A word more might be said here about John Brown and Booker T. Washington. In November, 1903 Ellis Paxson Oberholtzer invited DuBois to write a book about Frederick Douglass for the “American Crisis Biographies” series, of which Oberholtzer was the general editor. DuBois agreed at once, only to have the invitation rescinded several months later. It turned out that Washington wanted the volume on Douglass for himself. Given Washington’s fame, Oberholtzer gave the title to him, offering an irritated DuBois the chance to choose another subject for his own contribution. DuBois proposed a biography of Nat Turner, leader of a bloody slave insurrection in 1831. But when that was declined on the grounds that Turner was too incendiary a figure, DuBois accepted Oberholtzer’s suggestion that he write about John Brown instead.

The 1997 edition published in New York by M.E. Sharpe.

John Brown, ca.1856, some three years before the raid on Harpers Ferry.

Any reader should bear in mind the book’s origins in these prickly negotiations because John Brown obliquely, but devastatingly, extends DuBois’ unforgiving critique of the accomodationist strategies he associated with Washington (though Washington is never mentioned by name). A kind of unspoken analogy lies behind the book. DuBois is to Washington what John Brown was to the “moderate” abolitionists of his own day—a figure absolutely unwilling to compromise his principles, and whom time, in due course, would fully vindicate. In identifying with Brown, as he surely does, DuBois identifies with a prophet as misunderstood and feared in his own day as he would (or will) be held in awe by generations to come. At a time when even relatively liberal Americans spoke of Brown with wary embarrassment—to many he was little better than what we now would call a “terrorist”—DuBois made no bones about it. His book, he announces in a brief preface, is “a tribute to the man who of all Americans has perhaps come nearest to touching the real souls of black folk.”
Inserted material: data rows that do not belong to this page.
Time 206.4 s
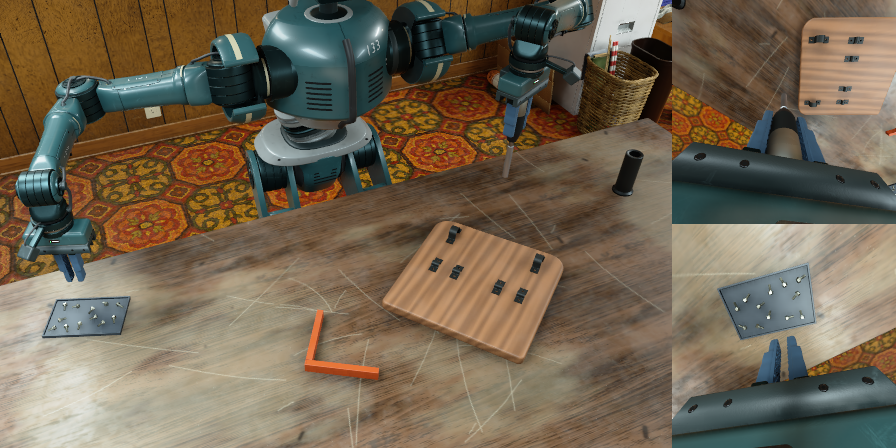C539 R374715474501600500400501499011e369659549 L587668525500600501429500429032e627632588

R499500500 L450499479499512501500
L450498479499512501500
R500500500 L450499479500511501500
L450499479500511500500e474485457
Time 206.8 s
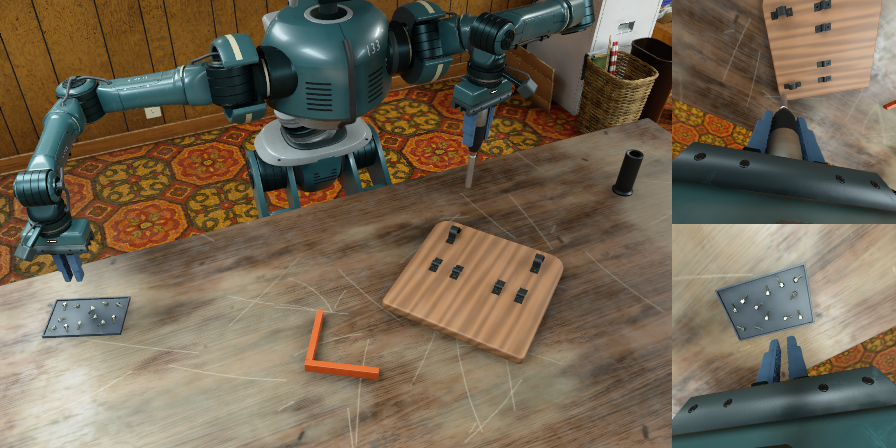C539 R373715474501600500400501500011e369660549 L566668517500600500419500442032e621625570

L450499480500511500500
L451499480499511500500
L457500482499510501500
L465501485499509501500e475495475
DuBois points out, rightly enough, that “the hushing of the criticism of honest opponents” of Washington “is a dangerous thing. It leads some of the best of the critics to unfortunate silence and paralysis of effort, and others to burst into speech so passionately and intemperately as to lose listeners.” DuBois’s great difficulty in Souls is to criticize the Wizard of Tuskegee candidly and thoroughly, but to do so subtly, so as not to “lose listeners,” or at least not many. He says he writes “in all sincerity and utter courtesy.”

Jefferson Davis, photo from the Brady-Handy collection (Library of Congress). Davis served on the Congressional committee that investigated John Brown's raid, and, of course, within two years was named President of the C.S.A.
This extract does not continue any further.